Paper ID: | 1846 |
---|---|

Title: | Wasserstein Learning of Deep Generative Point Process Models |

The paper proposes using Wasserstein generative adversarial networks (WGAN) for point process intensity or hazard estimation. The paper demonstrates the usefulness of objective functions beyond MLE and proposes a computationally efficient distance measure. It uses a regularized dual formulation for optimization and an RNN for generator and discriminator functions. Details on the methods and data used in the real analyses are light and could be documented more clearly for reproducability.
The results demonstrate that the WGANTPP performs reasonably in a variety of tasks using both simulated and real data. The comparison baselines appear unreasonably weak, e.g. the kernel mixture process uses 3 components and visibly has 3 humps in all results, and e.g. the self-exciting and self correcting processes use fixed baselines when there is a large literature on settings for semi-parametric hazard functions. Using more flexible and analogous comparison models, e.g. Goulding ICDM 2016, Weiss ECML 2013, Jing WSDM 2017, would make for better comparison.
The distance defined would not deal with noise in the form of extraneous events due to the alignment of the ith element with the ith element of each sequence. Might a distance based on local alignment would likely be more robust than the one proposed? In what specific applications do you expect this distance to be more useful than log likelihood.
Eq 3. perhaps the second summation should read \sum_{j=i+1}^m y_j.
Section 3.1 inhomogeneous process: \alpha and c settings switched?
Spelling e.g. demosntrate

This paper proposes to perform estimation of a point process using the Wasserstein-GAN approach.
More precisely, given data that has been generated by a point process on the real line, the goal is to build a model of this point process. Instead of using maximum likelihood, the authors proposed to use WGAN.
This requires to:
- define a distance between 2 realizations of a point process
- define a family of Lipschitz functions with respect to this distance
- define a generative model which transforms "noise" into a point process
The contribution of the paper is to propose a particular way of addressing these three points and thus demonstrate how to use WGAN in this setting.
The resulting approach is compared on a variety of point processes (both synthetic and real) with maximum likelihood approaches and shown to compare favorably (especially when the underlying intensity model is unknown).
I must admit that I am not very familiar with estimation of point processes and the corresponding applications and thus cannot judge the potential impact and relevance of the proposed method. However, I feel that the adaptation of WGAN (which is becoming increasingly popular in a variety of domains) to
the estimation of point processes is not so obvious and the originality of the contribution comes from proposing a reasonable approach to do this adaptation, along with some insights regarding the implementation of the Lipschitz constraint which I find interesting.
One aspect that could be further clarified is regarding the modeling of the generator function: from the definition in equation (7) there is no guarantee
that the generated sequence t_i will be increasing. It is the case that the weights are constrained to be positive for example? or is it the case that the algorithm works even when the generated sequence is not increasing since the discriminator function would discriminate against such sequences and
thus encourage the generator to produce increasing ones?

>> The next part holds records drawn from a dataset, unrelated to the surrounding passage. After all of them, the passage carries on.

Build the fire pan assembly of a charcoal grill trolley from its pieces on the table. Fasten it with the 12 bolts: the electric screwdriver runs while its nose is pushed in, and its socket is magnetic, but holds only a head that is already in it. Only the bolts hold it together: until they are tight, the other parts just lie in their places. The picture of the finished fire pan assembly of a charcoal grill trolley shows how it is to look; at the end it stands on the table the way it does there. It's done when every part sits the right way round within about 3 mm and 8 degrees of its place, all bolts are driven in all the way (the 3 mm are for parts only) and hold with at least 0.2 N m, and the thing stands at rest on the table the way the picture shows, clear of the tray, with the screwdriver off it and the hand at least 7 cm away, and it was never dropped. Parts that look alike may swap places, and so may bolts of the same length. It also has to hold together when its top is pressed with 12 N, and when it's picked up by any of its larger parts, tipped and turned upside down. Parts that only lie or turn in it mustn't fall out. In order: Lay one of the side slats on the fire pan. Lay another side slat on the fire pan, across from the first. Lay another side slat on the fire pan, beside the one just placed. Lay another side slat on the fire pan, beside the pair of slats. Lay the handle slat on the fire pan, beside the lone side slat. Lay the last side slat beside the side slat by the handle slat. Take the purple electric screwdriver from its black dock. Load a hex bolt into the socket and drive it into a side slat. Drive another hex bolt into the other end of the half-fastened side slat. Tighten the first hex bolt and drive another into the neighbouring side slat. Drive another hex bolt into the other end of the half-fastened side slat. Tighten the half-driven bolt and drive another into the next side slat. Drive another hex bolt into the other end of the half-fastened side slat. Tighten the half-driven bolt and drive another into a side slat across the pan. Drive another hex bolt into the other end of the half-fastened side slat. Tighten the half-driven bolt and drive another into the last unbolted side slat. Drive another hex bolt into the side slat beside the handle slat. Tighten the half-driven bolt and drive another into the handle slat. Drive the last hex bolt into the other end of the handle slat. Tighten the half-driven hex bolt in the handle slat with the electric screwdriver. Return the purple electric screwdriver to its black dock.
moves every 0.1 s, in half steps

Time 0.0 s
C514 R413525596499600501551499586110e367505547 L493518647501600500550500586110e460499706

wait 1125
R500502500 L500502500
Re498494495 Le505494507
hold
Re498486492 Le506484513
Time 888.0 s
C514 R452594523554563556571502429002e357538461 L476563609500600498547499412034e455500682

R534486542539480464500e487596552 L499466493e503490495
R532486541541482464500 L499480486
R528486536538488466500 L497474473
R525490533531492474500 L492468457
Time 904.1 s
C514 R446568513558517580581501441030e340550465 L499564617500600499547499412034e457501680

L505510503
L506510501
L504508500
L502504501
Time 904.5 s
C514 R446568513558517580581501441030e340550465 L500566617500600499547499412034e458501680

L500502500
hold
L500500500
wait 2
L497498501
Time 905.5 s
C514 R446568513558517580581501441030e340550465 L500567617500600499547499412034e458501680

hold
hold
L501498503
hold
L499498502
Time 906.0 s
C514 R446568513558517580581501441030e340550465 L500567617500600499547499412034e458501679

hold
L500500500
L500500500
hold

This paper presents a method for learning predictive (one-dimensional) point process models through modelling the count density using a W-GAN.
Detailed comments:
* Abstract: there are several approaches for doing full (or approximate) Bayesian inference on (Cox or renewal) point processes. E.g. see arxiv.org/pdf/1411.0254.pdf or www.gatsby.ucl.ac.uk%2F~vrao%2Fnips2011_raoteh.pdf.
* To me it appears that the approach will only work for 1D point processes, as otherwise it is hard to represent them via the count density? If this is the case, it would be good to see this more explicitly stated.
* This is the case for most inhomogenous point processes, but given only a single realisation of the point process, it would seem very hard to characterise a low variance estimate of distance from the generated count measure to the data? Perhaps this is the main reason that the W-GAN performs so well---much like the GP based intensity-explicit models, a heavy regularisation is applied to the generator/intensity-proxy.
* I don't understand the origin of 'real' in the real world evaluation metrics e.g. Figure 3? How do you arrive at this ground truth?
* A discussion of how easy/difficult these models are to train would have been interesting.
Finally I am very interested to know how simple models compare to this: e.g. KDE with truncation, simple parametric Hawkes etc? My main concern with this work would be that these models are all horrendously over-complex for the signal-to-noise available, and that therefore while the W-GAN does outperform other NN/RNN based approaches, a more heavily regularised (read simpler) intensity based approach would empirically outperform in most cases.